Prefiro sempre trabalhar no estúdio. Que isola as pessoas do ambiente circundante. E faz delas, num certo sentido (...) um símbolo de si mesmas. Freqüentemente sinto que as pessoas vêm até mim para serem fotografadas, do mesmo modo que iriam ao médico ou à cartomante - para saber como estão. Por isso dependem de mim. E tenho de atraí-las. Do contrário não há nada a fotografar. O esforço de concentração é tão intenso que não se ouve ruído algum no estúdio. O tempo pára. Gozamos então de uma breve, mas profunda intimidade. Mas que também é imerecida. Pois não tem passado... nem futuro.

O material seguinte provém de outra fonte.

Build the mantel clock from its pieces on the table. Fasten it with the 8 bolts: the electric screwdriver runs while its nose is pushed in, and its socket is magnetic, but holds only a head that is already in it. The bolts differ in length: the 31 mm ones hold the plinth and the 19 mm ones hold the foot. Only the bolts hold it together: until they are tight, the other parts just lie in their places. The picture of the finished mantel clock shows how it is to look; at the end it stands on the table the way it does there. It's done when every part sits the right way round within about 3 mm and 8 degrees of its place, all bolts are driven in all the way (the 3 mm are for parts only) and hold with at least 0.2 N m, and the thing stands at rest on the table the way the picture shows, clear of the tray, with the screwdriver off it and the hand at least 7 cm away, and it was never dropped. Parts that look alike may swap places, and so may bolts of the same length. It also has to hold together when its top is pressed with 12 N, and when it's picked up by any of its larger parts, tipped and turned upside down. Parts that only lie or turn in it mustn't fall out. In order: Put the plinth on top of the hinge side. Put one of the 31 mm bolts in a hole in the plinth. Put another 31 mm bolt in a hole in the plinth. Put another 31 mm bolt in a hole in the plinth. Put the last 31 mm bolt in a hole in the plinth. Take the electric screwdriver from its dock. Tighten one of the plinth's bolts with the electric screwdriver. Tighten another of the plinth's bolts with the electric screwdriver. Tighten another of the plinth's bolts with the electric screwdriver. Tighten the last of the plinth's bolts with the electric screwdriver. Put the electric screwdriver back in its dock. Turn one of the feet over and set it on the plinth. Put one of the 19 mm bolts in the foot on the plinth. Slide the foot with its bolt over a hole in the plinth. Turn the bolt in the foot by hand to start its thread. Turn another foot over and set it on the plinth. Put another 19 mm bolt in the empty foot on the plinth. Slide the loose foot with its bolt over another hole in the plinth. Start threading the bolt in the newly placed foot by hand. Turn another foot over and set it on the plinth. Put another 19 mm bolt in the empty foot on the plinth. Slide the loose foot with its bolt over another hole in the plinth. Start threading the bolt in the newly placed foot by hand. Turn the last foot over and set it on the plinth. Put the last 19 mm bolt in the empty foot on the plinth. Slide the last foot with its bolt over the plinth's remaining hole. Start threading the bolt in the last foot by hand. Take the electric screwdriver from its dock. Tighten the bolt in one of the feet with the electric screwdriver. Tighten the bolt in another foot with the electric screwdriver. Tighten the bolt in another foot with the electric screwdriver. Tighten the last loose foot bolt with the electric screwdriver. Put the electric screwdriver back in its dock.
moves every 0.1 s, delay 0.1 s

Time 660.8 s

E quando a pessoa termina de posar - e o retrato fica pronto - nada mais resta a não ser a fotografia... a fotografia e uma espécie de mal-estar. O cliente vai embora... e é como se não o tivesse conhecido. Mal ouvi o que disse. Se o encontro uma semana mais tarde em algum lugar, pressinto que não me reconhecerá. Pois não vejo como possa ter estado presente ali. Pelo menos parte de mim que estava... agora está na fotografia. E a fotografia para mim possui uma realidade que as pessoas não têm. É através da fotografia que as conheço. O que talvez esteja na natureza mesma da fotografia. Jamais me sinto realmente comprometido. Não preciso ter nenhum conhecimento verdadeiro. É tudo uma questão de identificação.

                                                                            RICHARD A VEDON*


*Texto retirado da obra: "Ensaios sobre a fotografia", de Susan Sontag.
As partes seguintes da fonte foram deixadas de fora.